Attore, regista e cantante i nuovi posti fissi: le scuole di cinema e teatro sfornano «assunti»

La frase che getterebbe nel panico qualunque genitore: «Mamma, papà, voglio fare l’attore». Manco a dirlo: vostro figlio è più lungimirante di voi. Sorridete compiaciuti, ha un futuro davanti. E soprattutto, ebbene sì, anche un lavoro.
I dai emersi da una ricerca commissionata dal Comune di Milano sulla condizione occupazionale degli ex allievi delle scuole civiche (Scuola d’arte drammatica, di Musica, di Lingue e Televisione e cinema) offre la più impensabile delle realtà. Se dopo il primo anno di diploma l’80 per cento aveva già un lavoro (il che già non è poco), ebbene a distanza di 5 anni tutti, ossia il 100 per 100 dei diplomati ha un impiego inerente alla sua formazione. Niente call-center o vendita porta a porta: chi si è diplomato attore fa l’attore, chi si è diplomato in musica fa il musicista. E per circa un quarto degli occupati, l’occasione giusta si è presentata entro i sei mesi dal diploma.
«Questo perché la nostra formazione non è autoreferenziale, ma risponde ai reali bisogni occupazionali» commenta l’assessore alle Politiche del lavoro e occupazionali del Comune, Andrea Mascaretti. Se lo scopo di una scuola è quello di far trovare un lavoro e possibilmente non uno qualunque le quattro scuole civiche del comune di Milano ci sono riuscite». «Sulla formazione abbiamo attivato un confronto costante con le aziende del territorio - continua Mascaretti -. E questo riguarda anche la formazione professionale gestita dal Comune: spesso le ditte dicono che fanno fatica a trovare ciò che cercano o perché non ci sono quelle figure professionali o perché non sono formate adeguatamente. Ecco perché ci siamo proposti di cancellare questo dislivello fra mondo del lavoro e formazione».

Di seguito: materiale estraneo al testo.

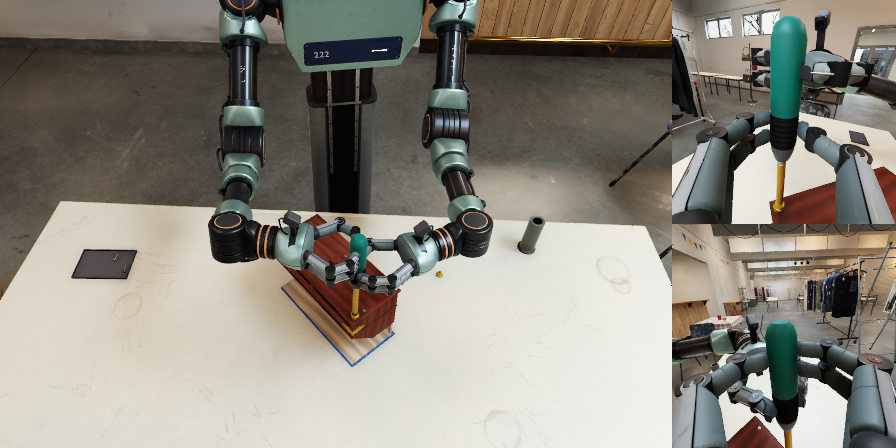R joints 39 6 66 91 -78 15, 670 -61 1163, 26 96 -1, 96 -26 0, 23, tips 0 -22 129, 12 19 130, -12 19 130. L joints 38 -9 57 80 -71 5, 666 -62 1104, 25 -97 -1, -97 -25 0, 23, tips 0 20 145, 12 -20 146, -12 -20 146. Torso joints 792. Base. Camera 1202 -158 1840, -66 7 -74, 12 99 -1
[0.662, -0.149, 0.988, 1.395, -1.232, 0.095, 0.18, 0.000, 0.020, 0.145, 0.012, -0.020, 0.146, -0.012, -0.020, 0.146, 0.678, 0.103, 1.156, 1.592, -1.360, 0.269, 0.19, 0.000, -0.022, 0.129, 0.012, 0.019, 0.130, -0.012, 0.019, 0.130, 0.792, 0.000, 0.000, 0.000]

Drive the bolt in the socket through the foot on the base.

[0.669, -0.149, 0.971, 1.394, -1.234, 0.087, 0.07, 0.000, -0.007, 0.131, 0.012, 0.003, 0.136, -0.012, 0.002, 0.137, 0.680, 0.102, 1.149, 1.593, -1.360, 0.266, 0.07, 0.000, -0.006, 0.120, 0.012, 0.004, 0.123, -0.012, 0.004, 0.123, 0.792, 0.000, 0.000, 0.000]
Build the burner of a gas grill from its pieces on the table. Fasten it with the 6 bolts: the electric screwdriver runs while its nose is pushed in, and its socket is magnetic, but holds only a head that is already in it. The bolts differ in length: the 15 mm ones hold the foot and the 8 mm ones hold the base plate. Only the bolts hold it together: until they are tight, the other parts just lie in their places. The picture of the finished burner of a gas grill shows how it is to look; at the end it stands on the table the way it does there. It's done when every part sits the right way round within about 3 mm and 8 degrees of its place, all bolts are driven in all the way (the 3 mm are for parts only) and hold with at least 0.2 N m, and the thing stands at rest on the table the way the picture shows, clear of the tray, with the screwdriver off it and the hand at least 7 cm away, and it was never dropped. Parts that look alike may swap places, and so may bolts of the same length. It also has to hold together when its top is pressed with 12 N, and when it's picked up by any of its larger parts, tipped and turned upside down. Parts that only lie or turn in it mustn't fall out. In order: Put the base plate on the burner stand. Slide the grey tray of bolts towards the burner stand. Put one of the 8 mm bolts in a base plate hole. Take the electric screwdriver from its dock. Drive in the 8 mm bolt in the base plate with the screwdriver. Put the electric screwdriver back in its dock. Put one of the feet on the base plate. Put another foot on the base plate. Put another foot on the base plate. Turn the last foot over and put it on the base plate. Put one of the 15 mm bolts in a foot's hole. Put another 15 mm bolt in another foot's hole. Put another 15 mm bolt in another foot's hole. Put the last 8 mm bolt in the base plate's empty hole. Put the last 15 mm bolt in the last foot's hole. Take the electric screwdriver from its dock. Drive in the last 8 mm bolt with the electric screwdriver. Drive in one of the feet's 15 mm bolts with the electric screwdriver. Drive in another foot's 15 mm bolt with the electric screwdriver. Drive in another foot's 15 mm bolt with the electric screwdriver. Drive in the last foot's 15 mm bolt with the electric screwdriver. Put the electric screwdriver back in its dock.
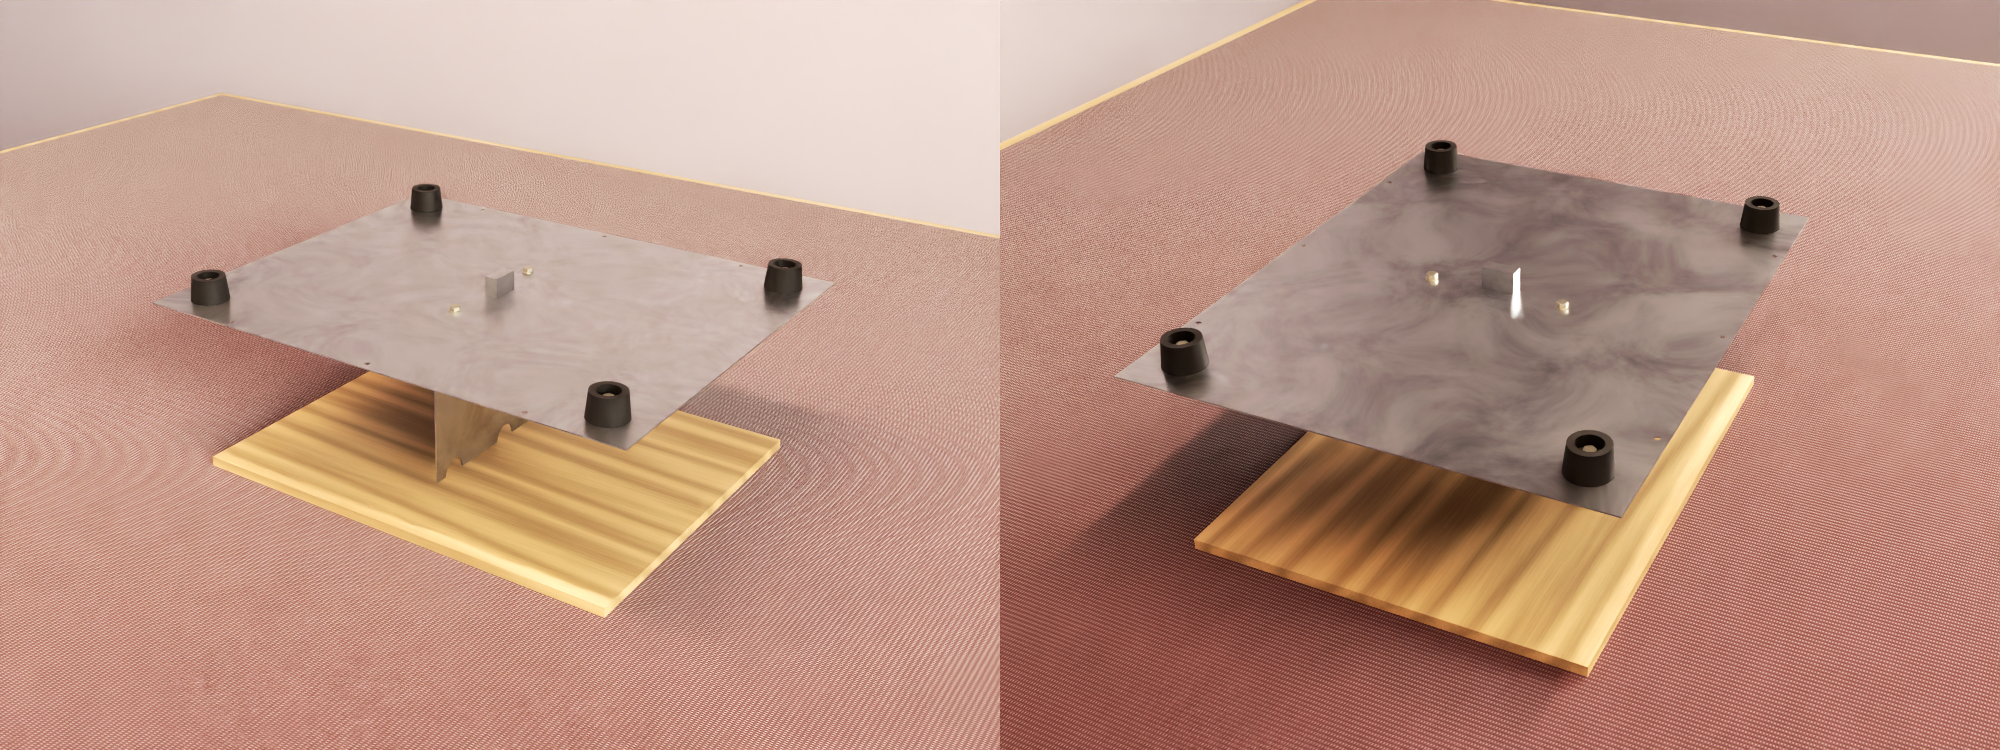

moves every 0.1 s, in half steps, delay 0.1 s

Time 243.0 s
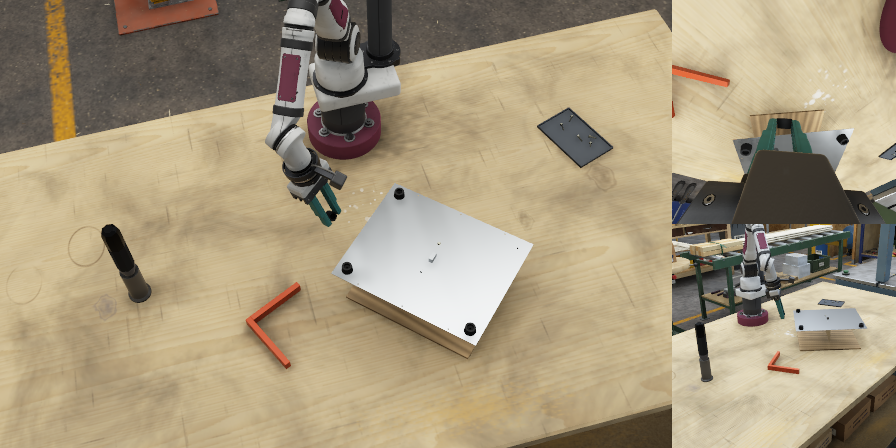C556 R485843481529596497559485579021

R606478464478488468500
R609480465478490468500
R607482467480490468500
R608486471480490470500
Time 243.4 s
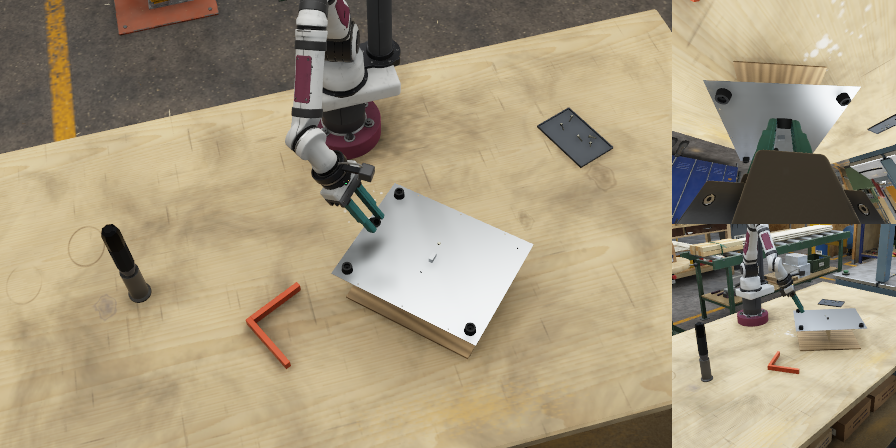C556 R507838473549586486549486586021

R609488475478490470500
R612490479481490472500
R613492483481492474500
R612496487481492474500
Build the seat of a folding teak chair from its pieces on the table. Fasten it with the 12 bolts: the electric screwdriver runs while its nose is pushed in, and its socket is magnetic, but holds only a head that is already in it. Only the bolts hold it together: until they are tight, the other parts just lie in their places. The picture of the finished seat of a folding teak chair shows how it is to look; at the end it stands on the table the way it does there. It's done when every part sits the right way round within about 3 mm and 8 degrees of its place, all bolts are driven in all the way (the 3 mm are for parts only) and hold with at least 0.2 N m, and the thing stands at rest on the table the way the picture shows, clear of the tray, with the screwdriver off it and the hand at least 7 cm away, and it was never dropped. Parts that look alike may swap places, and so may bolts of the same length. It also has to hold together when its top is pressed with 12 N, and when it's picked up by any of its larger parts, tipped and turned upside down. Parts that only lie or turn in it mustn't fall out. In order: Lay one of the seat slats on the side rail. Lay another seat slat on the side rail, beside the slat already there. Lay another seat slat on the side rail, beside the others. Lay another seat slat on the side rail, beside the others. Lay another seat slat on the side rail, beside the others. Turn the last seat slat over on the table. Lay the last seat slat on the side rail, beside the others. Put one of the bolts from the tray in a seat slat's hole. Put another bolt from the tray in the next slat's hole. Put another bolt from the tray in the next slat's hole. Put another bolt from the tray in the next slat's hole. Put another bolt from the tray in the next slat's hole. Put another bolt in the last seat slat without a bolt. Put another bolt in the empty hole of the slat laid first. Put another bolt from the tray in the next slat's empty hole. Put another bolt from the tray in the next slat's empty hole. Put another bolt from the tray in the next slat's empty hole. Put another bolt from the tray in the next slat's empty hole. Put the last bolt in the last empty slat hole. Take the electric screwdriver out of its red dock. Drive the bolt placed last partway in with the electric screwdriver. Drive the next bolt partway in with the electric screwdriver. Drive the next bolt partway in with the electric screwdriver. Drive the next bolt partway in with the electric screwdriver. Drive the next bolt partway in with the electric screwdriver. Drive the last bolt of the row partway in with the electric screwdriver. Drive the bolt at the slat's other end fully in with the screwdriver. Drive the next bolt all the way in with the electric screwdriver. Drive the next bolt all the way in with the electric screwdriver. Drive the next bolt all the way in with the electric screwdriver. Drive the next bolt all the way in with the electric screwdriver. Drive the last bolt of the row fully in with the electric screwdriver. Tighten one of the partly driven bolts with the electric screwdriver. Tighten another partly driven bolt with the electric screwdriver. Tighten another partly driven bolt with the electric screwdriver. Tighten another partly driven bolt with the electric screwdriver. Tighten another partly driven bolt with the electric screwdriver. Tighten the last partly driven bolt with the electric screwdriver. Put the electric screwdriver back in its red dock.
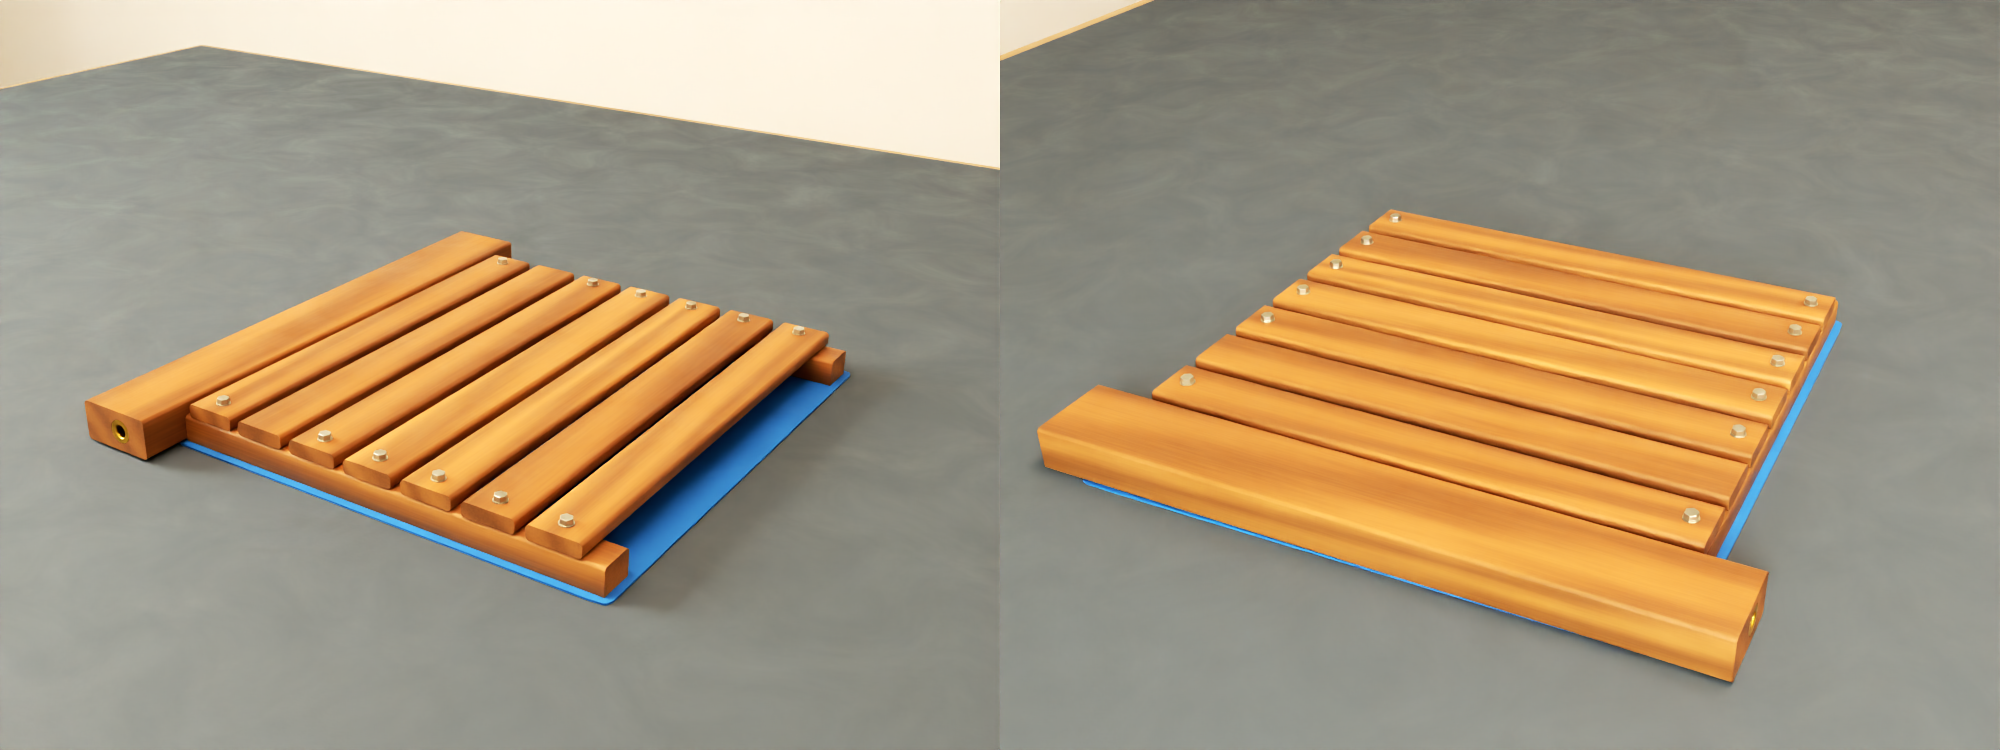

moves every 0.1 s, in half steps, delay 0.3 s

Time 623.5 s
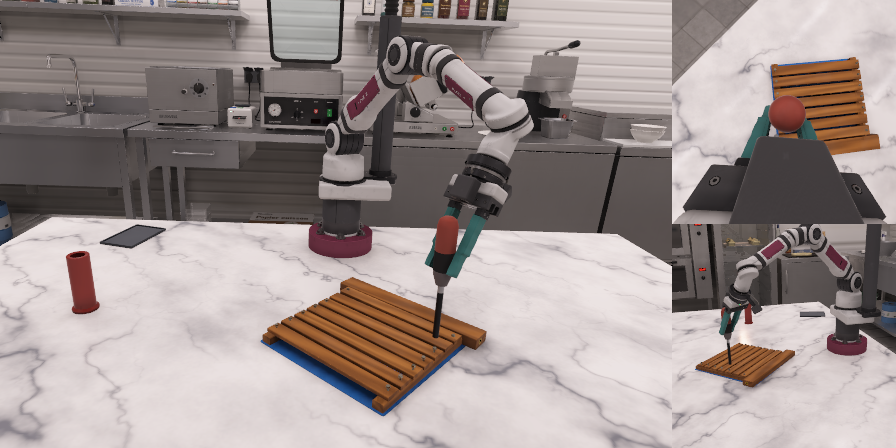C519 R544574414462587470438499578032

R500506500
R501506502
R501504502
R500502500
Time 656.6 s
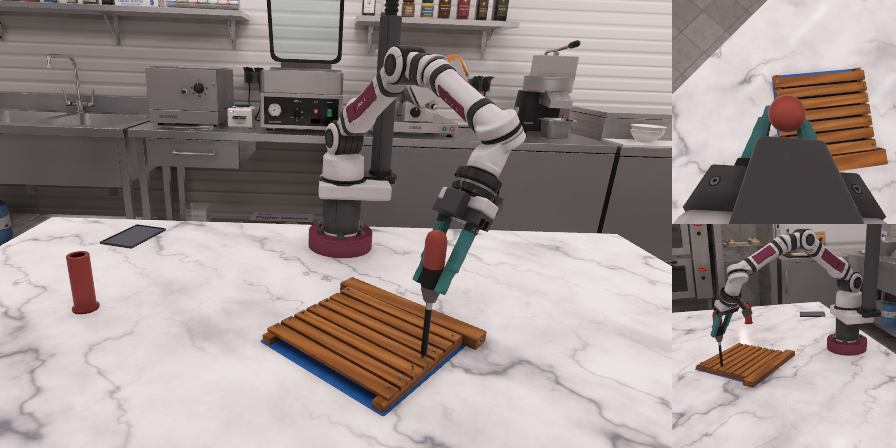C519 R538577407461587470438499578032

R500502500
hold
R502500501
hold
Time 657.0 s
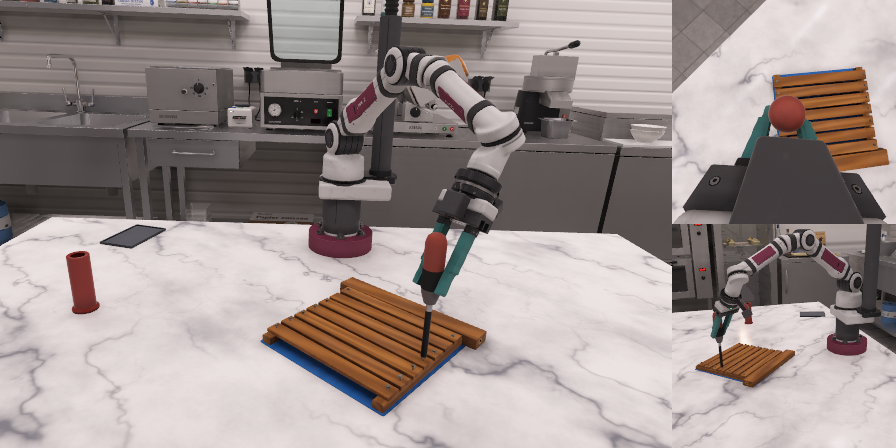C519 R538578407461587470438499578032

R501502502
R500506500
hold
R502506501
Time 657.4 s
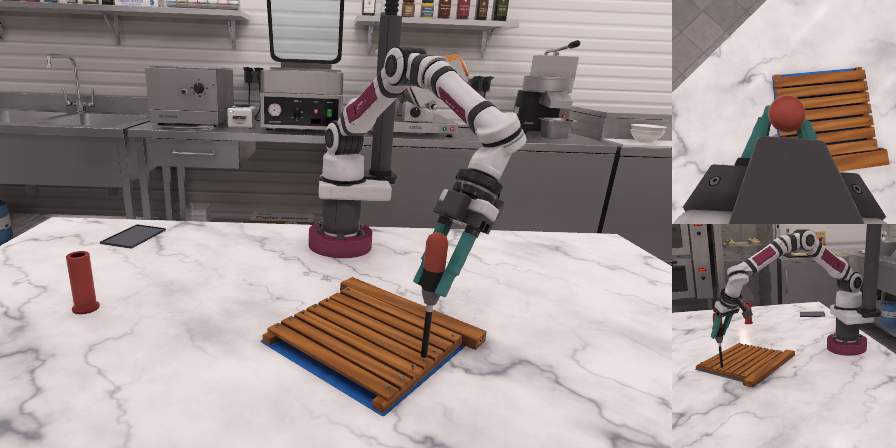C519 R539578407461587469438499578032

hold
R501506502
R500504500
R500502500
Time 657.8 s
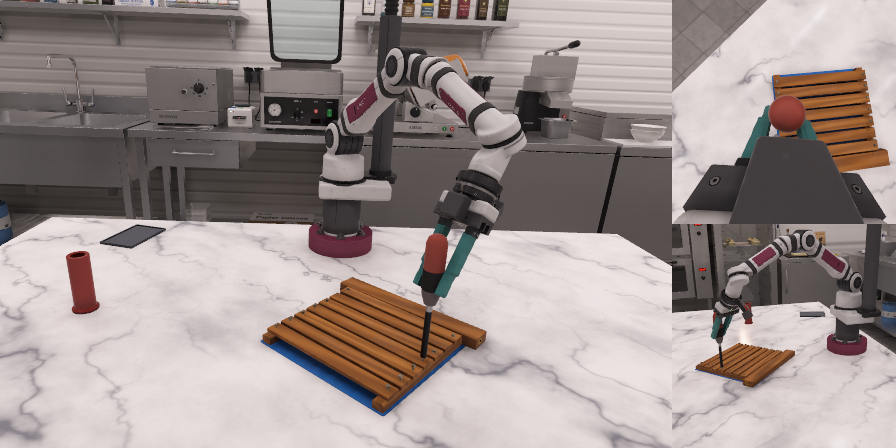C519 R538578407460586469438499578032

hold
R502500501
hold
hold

L’investimento non è da poco: ogni anno l’assessorato eroga per la Fondazione delle scuole civiche 11 milioni di euro e per la Formazione professionale altri 15 milioni il tutto spalmato su 1000 corsi dei quali 170 gestiti dalla prima.
La ricerca ha interrogato gli ex allievi anche sul tipo di lavoro trovato. I diplomati in lingue sono diventati per lo più traduttori, insegnanti e interpreti. Dalla scuola di Tv e cinema sono usciti tecnici audio-luci, operatori video, ma anche aiuto registi.
La scuola d’arte drammatica Paolo Grassi ha sfornato, manco a dirlo, attori e organizzatori di eventi, mentre la scuola di musica insegnanti, musicisti e liberi professionisti. Il ruolo delle scuole quale veicolo di occasioni di lavoro è minoritario rispetto all’iniziativa personale, ma significativo: in particolare sono sempre molto produttivi i contatti stabiliti nel periodo di studi attraverso stage, oltre che la segnalazione nominativa diretta.
Per quanto riguarda gli orari di lavoro e l’impegno, oltre un terzo dei casi, copre tra le 31 e le 40 ore settimanali. Insomma tutti lavori a tempo pieno.

«L’esperienza della Fondazione è vincente: ho proposto che tutta la formazione professionale sia gestita dalla Fondazione - conclude l’assessore -. Ma non solo. Proporrò di far pagare i corsi in base alle fasce di reddito».
Unico neo: i canali di informazione per la conoscenza delle scuole. Quasi la metà degli ex allievi si sono affidati al passaparola.